What justification can be made for singling out public-sector workers for restrictions on pay rises when employers are sounding the alarm across the NHS and local government about their inability to attract the staff they need and morale is set to slide to the point that it is easy to foresee a rupture in the standards of public services?

And what justification can be made for the human cost of the cuts, with nearly a third of NHS clinical commissioning groups implementing or considering restrictions to services this year?

Meanwhile, Age UK reports that 168,000 older people have stopped receiving help with essential tasks such as eating, washing and getting dressed as a result of cuts.
We are told that we have to get down the deficit, and communities the length and breadth of Britain simply have to accept the toll.

An estimated 467 libraries, 361 police stations, 578 children’s centres, 33 fire stations and over 300 youth centres were forced to close over the last parliament. And more misery beckons over the next five years.

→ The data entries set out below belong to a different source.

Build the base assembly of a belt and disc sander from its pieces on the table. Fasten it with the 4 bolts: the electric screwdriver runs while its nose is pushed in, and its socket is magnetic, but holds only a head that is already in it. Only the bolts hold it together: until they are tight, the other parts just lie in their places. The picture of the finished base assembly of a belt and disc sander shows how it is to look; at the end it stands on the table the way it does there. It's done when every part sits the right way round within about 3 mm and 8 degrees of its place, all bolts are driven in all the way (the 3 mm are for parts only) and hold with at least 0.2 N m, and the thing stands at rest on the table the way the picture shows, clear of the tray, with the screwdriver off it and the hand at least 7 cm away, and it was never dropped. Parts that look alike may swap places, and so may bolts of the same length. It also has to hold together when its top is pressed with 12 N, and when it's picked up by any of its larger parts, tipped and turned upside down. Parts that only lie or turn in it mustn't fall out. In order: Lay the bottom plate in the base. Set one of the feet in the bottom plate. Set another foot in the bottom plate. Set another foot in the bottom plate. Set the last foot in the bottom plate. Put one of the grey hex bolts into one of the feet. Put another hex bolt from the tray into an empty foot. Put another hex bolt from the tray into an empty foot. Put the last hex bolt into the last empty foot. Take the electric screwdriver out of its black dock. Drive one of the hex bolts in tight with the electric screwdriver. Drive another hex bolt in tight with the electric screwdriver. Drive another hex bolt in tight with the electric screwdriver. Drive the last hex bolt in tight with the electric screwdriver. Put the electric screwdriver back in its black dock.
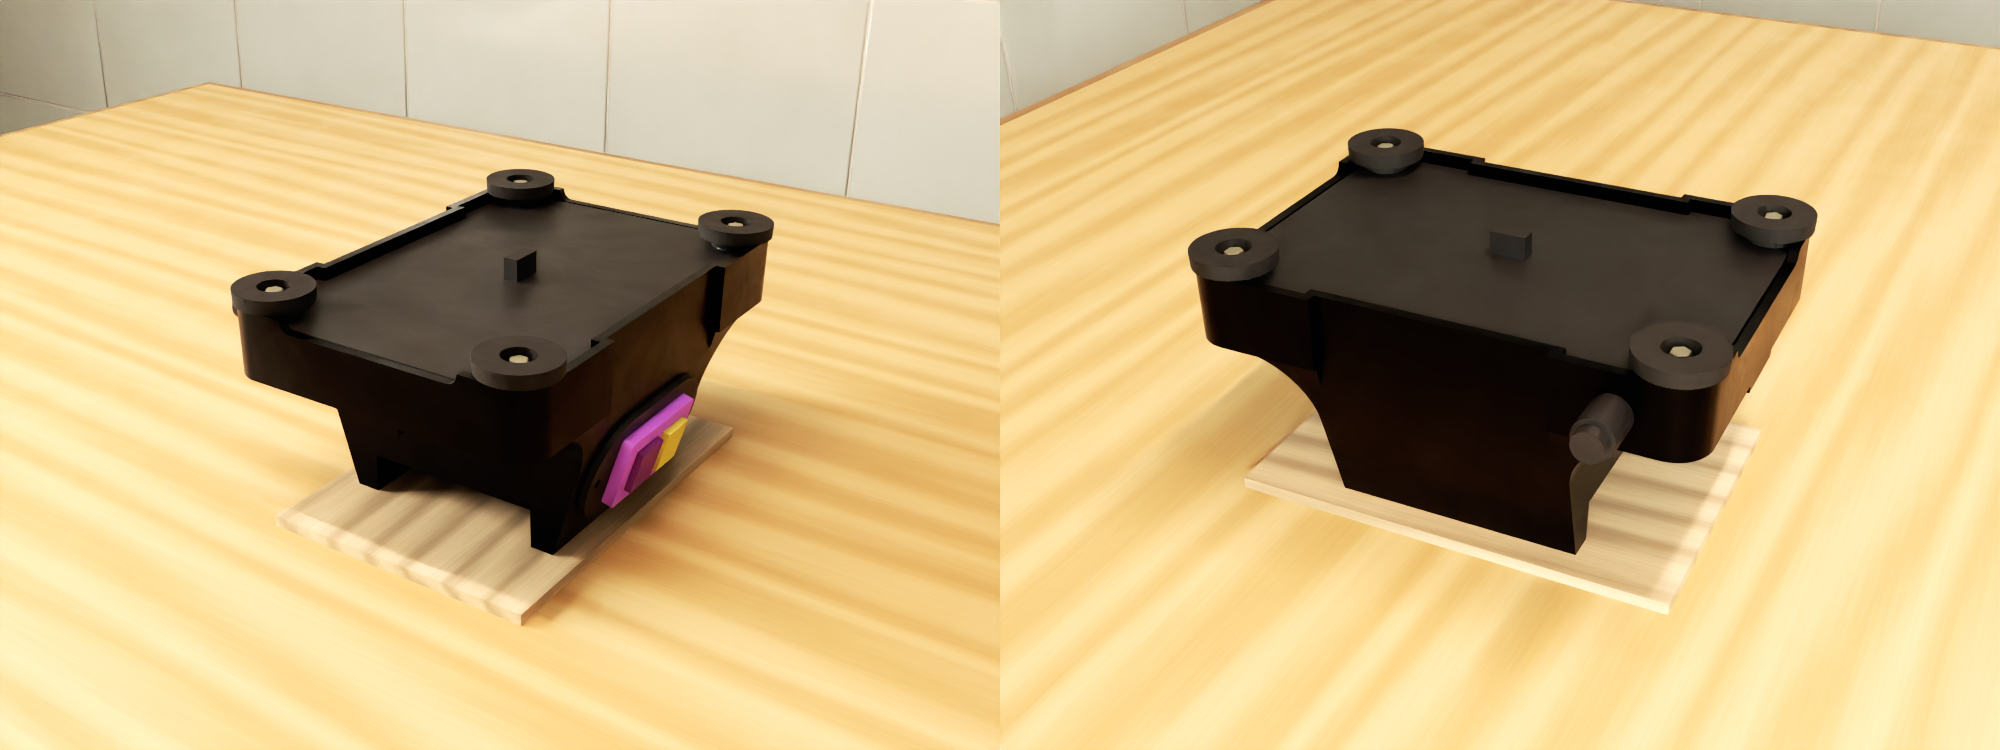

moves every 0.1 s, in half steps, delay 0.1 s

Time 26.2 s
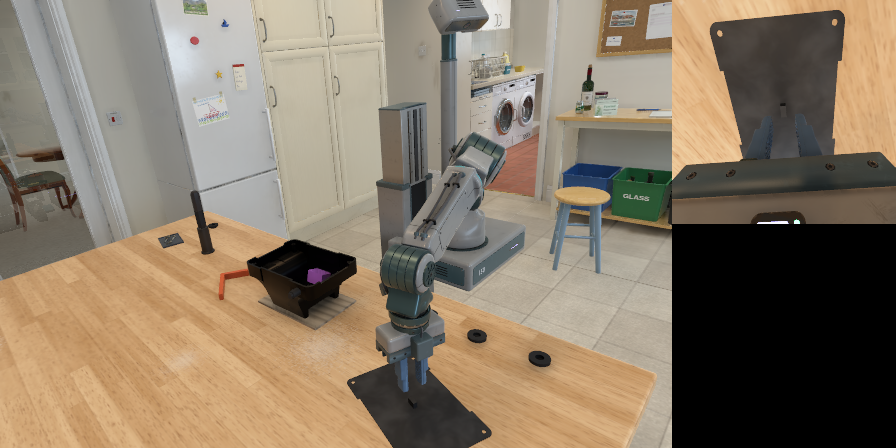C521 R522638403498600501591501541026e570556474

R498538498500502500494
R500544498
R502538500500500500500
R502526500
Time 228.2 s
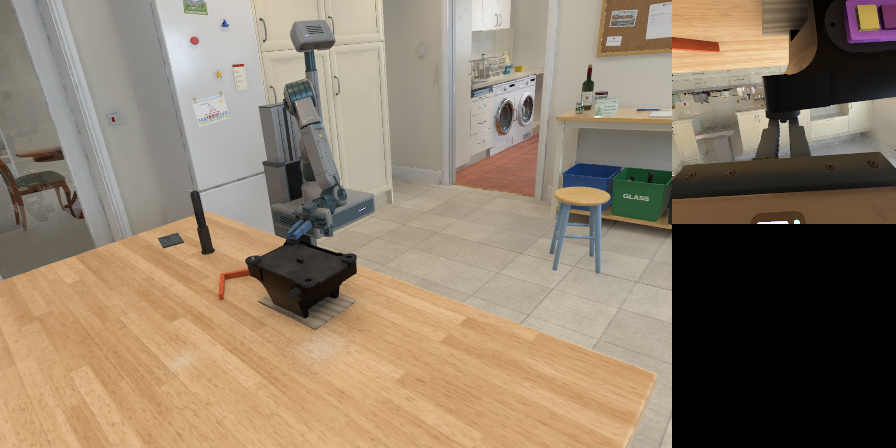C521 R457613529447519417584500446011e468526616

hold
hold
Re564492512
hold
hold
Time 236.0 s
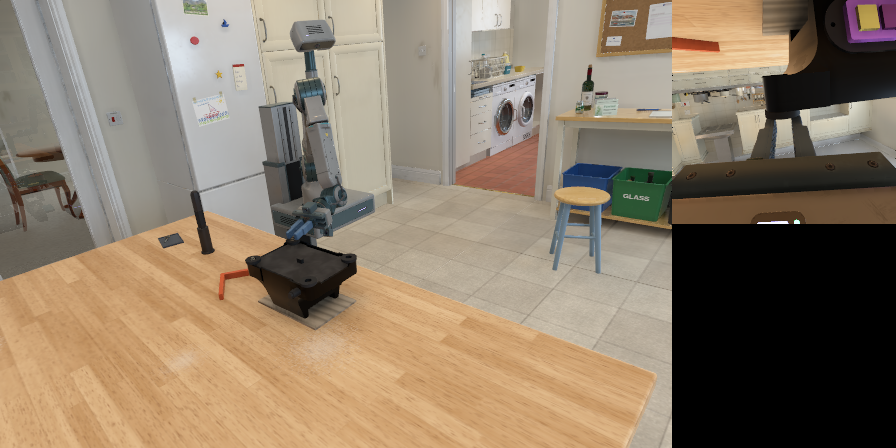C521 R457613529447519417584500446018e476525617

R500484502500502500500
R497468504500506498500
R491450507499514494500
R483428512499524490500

So how is the government doing on reducing the deficit? It’s risen by over £500bn since it came to office in 2010, and is now £1.5 trillion.

As we stand at the beginning of a new parliament under a Tory majority, it is clear that a storm is ready to break.
But unions have been through many long battles in the past to emerge stronger. Unison is determined that this battle shall be no different.

Dave Prentis is general secretary of Unison.